I hadn’t meant to say it; it had slipped out. But there it was.
“I’m so sorry,” he said, again. “I promise it’s not like it looks. When can I see you? I have to explain this to you properly.”
I sighed. I wanted this explained. I wanted this to be all the way it had been – even if how it had been was little more than the slow waltz of two people who seemed unwilling or (it now seemed) unable to commit to anything more than a tentative arrangement.
And then, in the instant it took me to make my mind up, the spell was broken by a laugh. Her laugh. Ringing in the room, as though she’d never left, and was finding the scene too funny for words.
And my mind was made up.
“Thanks for the update, Nick,” I said, and ended the call.
In seconds, he was calling me back. I let the call go to voice mail, then deleted – unheard – the message he’d left.
Then I called Mike Green. “Hey Mike,” I said, forcing brightness back into my voice, “Did you still want to go for that drink you mentioned?”
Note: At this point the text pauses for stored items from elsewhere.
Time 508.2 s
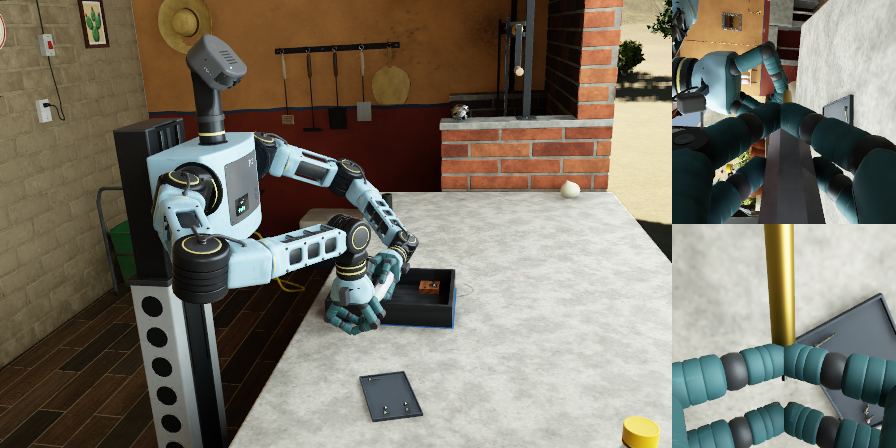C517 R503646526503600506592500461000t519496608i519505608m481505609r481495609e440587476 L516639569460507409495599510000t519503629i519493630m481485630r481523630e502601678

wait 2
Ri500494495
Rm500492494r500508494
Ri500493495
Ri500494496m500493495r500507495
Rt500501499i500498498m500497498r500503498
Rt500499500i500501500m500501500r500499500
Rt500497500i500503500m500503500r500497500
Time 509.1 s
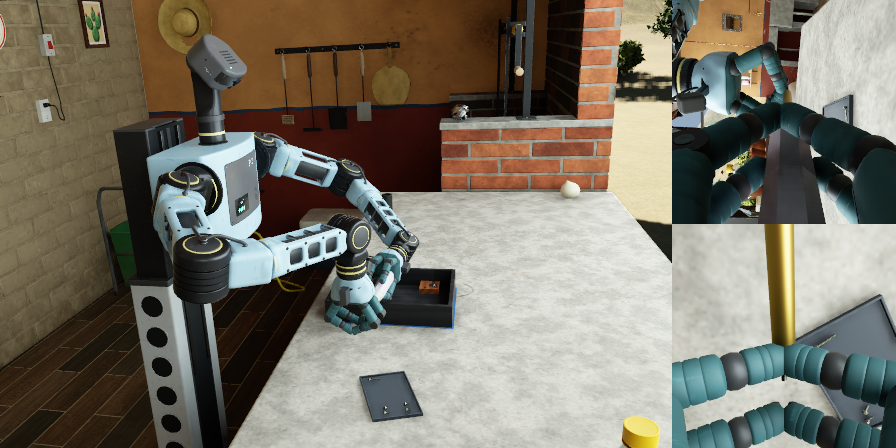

I paused, listened to his voice brighten, and – my depression already lifting – smiled. “Want to meet me here about seven?”
CHAPTER TWENTY-SIX
“This would have been empty, when I was a kid,” I said, gesturing over my pint at the mass of drinkers thronging the riverbank.
The Founders Arms was a round, sixties construct dumped – like a badly designed spaceship – on the south bank between a squat block of flats and the Thames. When I was younger, the area – slowly rising from decades of seemingly terminal decline – was still a far from desirable hangout, and yet, tonight, it was heaving with city workers, builders, tourists, locals, all milling around, all smiling, a mass of people enjoying the summer evening, shimmering, golden in the setting sun.